Sunday, May 5, 2013

Louisville Saturday by Margaret Long


 My mother was a war bride and sailed to the US either in 1945 or 1946 after she got married in Belgium to my father, a GI, and settled for a while with his family in Ohio. Her library is a treasure-trove of old American books. Having visited Louisville briefly I picked up Louisville Saturday, by Margaret Long. The book was first published in 1950 as a Bantam book. I enjoyed Long's writing. Her descriptions of time and place just before I came into this world was enlightening. The strength of men, the keen observations about relationships, the meaning of doing one’s share in the war effort, the babies as a result of it all in colorful detail. Basically she describes in a serious way the effects of war on American women in that time. In it’s time it may have shocked some people that finally a women’s perspective was heard: lonely women and soldiers, all looking like heroes in their military outfits, the longing, the heartbreak, the drunken quarrels between a couple with harsh beatings, prejudice, the fierce longing for independence of these women, the longing to be all they could be.
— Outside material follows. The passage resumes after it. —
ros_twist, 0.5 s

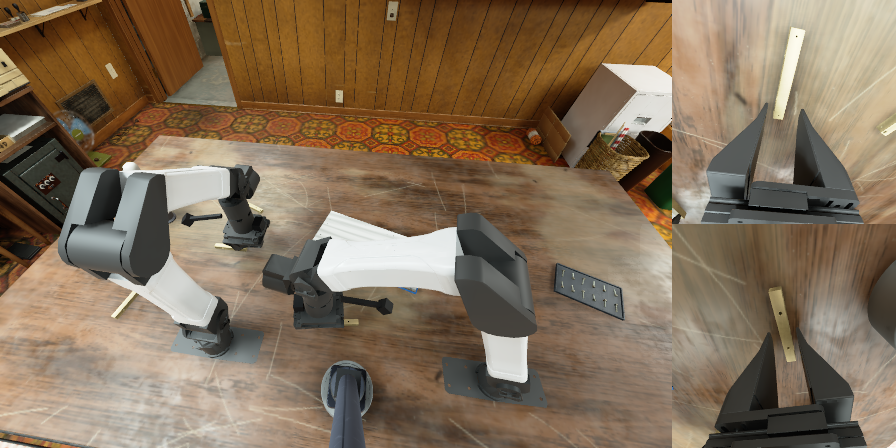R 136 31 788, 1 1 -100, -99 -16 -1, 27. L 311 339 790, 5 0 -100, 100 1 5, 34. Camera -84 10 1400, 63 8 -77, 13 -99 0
Louisville now known for the Kentucky Derby has an aura of ‘class’ nowadays. Yet in the second part of the 1940’s the proximity of an army camp influenced the whole town. Male longings for some one to love and be loved by, for some one to mold so that they would be exactly as they like their women. The strong if mostly futile effort by women to do what their soul demands and the dichotomy, the chasm between the two that is the real subject. By the way, don't you just love the old covers of pocket books?